Dem Töchterchen des Generals klopfte das Herz noch ungestümer als vorhin auf der Stiege. Sie fühlte sich glücklich und beschämt, als hätten die Lobpreisungen dieses einfachen Mannes ihr selber gegolten. Ja, wenn ein Zahnarzt solche Wunder verrichten konnte, dann hatte sie am Ende doch eine unzutreffende Vorstellung von seinem Beruf gehabt, und es kam ihr mit einem Male gar nicht mehr lächerlich vor, zu denken, daß ein Brenckendorf den Leuten falsche Gebisse machte.
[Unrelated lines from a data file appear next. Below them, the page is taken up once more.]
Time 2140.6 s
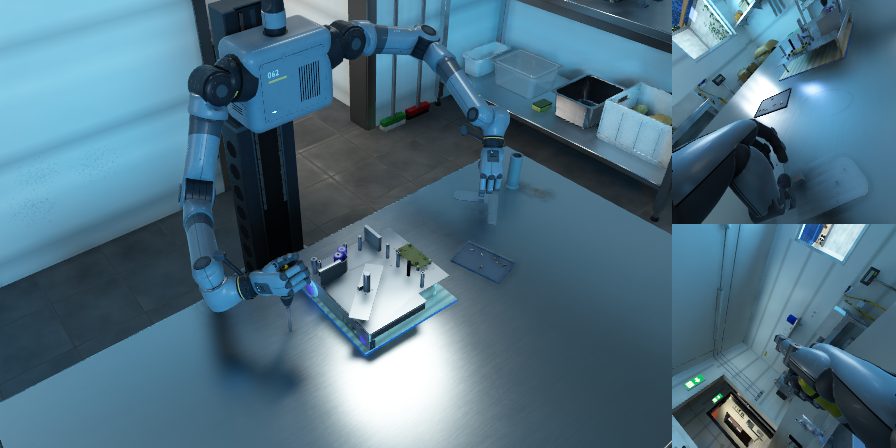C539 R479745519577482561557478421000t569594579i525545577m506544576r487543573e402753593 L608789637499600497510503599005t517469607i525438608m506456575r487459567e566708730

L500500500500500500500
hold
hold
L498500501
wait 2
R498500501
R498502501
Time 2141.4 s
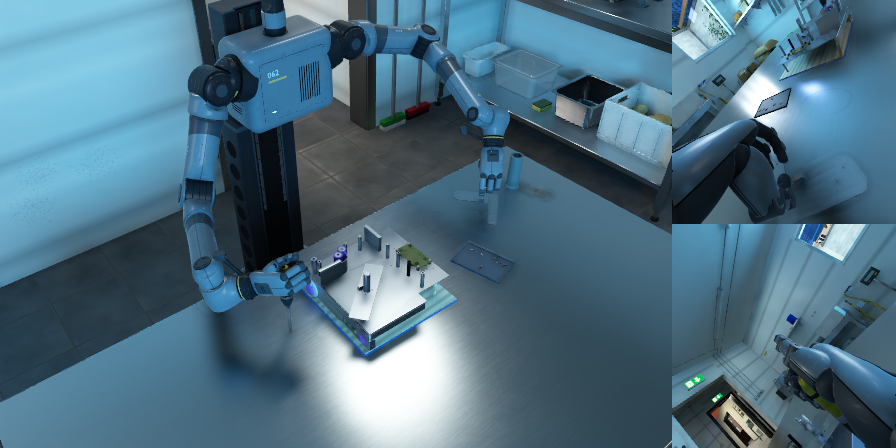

Der Arbeiter wurde durch den Diener in das Sprechzimmer gerufen, und eine geraume Weile verging, ehe er dasselbe wieder verließ. Dann führte Wolfgang selbst seine junge Verwandte in das Gemach, das sie von ihrem ersten unfreiwilligen Besuche her noch so gut kannte. Er wollte sich noch einmal entschuldigen, aber durch eine bittende Gebärde brachte sie ihn schon nach den ersten Worten zum Schweigen.

„Nichts mehr davon, Vetter Wolfgang, wenn Sie mich nicht aufs neue in Verlegenheit bringen wollen. Es wäre ja geradezu unverzeihlich gewesen, wenn Sie vorhin meinem thörichten Verlangen nachgegeben hätten.“

Ritterlich artig, doch ohne jede unpassende Vertraulichkeit lud er sie zum Niedersitzen ein, und der feine Takt, mit welchem er sich gegen sie benahm, machte ihr das Vorbringen ihres Anliegens viel leichter, als sie selbst es vorher zu hoffen gewagt hatte.

Mit ernster Miene hörte er ihr zu, als sie ihm wiederholte, was vorhin schon Lothar aus ihrem Munde vernommen hatte. Sie wollte Marie sprechen um jeden Preis, sowohl um sich das Herz der Freundin zurückzugewinnen, als auch, um sie noch in der letzten Stunde ihrem Vorhaben eines öffentlichen Auftretens abwendig zu machen.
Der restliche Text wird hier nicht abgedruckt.